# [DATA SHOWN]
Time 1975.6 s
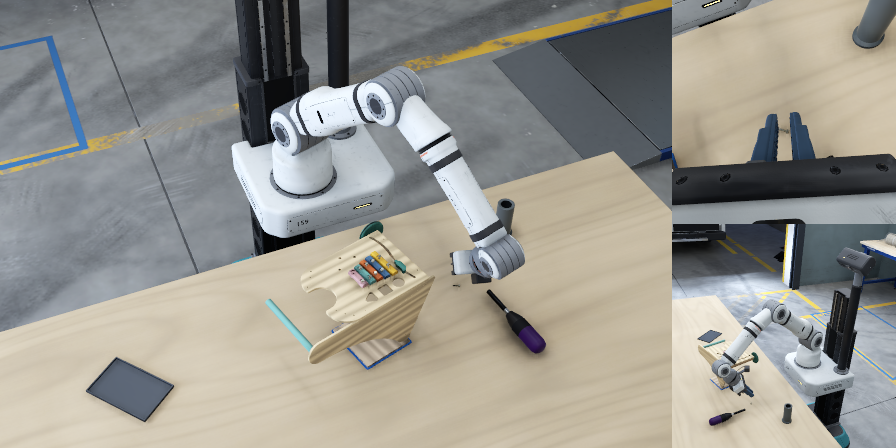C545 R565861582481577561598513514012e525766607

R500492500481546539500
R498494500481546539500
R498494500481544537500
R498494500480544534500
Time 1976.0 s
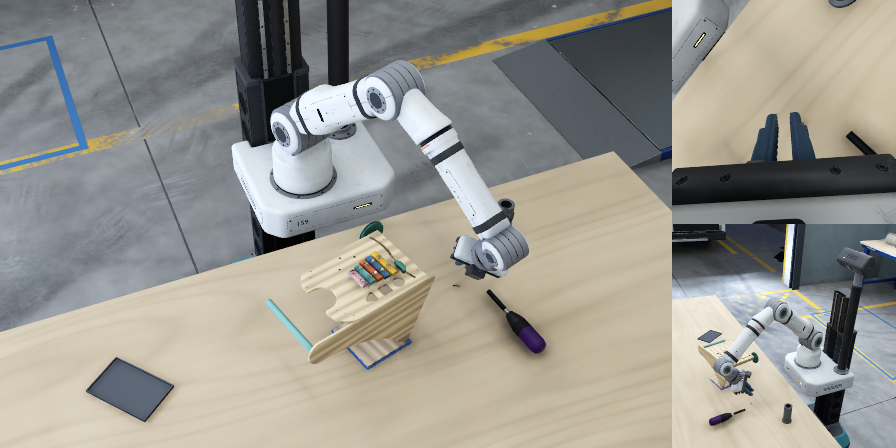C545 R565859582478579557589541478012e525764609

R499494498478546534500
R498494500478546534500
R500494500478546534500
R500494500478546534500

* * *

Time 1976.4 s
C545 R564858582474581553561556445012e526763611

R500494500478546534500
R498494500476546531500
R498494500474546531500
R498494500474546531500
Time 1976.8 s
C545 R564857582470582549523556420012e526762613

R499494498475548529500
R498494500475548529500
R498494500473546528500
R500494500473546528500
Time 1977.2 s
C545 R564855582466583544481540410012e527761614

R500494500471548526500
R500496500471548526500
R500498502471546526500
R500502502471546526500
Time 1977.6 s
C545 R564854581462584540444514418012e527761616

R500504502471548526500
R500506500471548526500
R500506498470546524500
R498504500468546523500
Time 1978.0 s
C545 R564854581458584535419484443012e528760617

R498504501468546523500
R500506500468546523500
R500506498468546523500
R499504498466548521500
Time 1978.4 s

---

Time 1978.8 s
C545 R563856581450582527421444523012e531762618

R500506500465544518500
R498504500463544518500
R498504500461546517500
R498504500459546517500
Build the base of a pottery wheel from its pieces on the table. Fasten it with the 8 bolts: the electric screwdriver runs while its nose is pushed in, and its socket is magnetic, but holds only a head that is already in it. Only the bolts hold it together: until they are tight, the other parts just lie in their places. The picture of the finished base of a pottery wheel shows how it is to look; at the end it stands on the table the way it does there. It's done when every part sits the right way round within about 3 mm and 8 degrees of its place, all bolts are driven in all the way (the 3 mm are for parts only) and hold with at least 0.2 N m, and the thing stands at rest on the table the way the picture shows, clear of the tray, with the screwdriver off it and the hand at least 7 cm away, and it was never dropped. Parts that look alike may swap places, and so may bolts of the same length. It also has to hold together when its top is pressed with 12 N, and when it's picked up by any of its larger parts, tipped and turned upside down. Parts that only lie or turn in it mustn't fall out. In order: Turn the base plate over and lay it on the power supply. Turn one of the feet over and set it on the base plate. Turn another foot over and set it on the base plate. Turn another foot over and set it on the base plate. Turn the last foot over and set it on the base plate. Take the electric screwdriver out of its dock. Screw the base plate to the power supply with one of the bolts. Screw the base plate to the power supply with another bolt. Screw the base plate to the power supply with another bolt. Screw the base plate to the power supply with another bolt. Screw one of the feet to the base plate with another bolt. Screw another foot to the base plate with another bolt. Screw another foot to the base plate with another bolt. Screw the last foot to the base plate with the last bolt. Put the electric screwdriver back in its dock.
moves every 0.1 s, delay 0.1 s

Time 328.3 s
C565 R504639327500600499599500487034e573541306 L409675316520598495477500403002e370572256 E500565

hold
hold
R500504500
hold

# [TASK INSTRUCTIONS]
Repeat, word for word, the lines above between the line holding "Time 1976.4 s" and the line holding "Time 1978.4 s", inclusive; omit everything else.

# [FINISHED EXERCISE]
Time 1976.4 s
C545 R564858582474581553561556445012e526763611

R500494500478546534500
R498494500476546531500
R498494500474546531500
R498494500474546531500
Time 1976.8 s
C545 R564857582470582549523556420012e526762613

R499494498475548529500
R498494500475548529500
R498494500473546528500
R500494500473546528500
Time 1977.2 s
C545 R564855582466583544481540410012e527761614

R500494500471548526500
R500496500471548526500
R500498502471546526500
R500502502471546526500
Time 1977.6 s
C545 R564854581462584540444514418012e527761616

R500504502471548526500
R500506500471548526500
R500506498470546524500
R498504500468546523500
Time 1978.0 s
C545 R564854581458584535419484443012e528760617

R498504501468546523500
R500506500468546523500
R500506498468546523500
R499504498466548521500
Time 1978.4 s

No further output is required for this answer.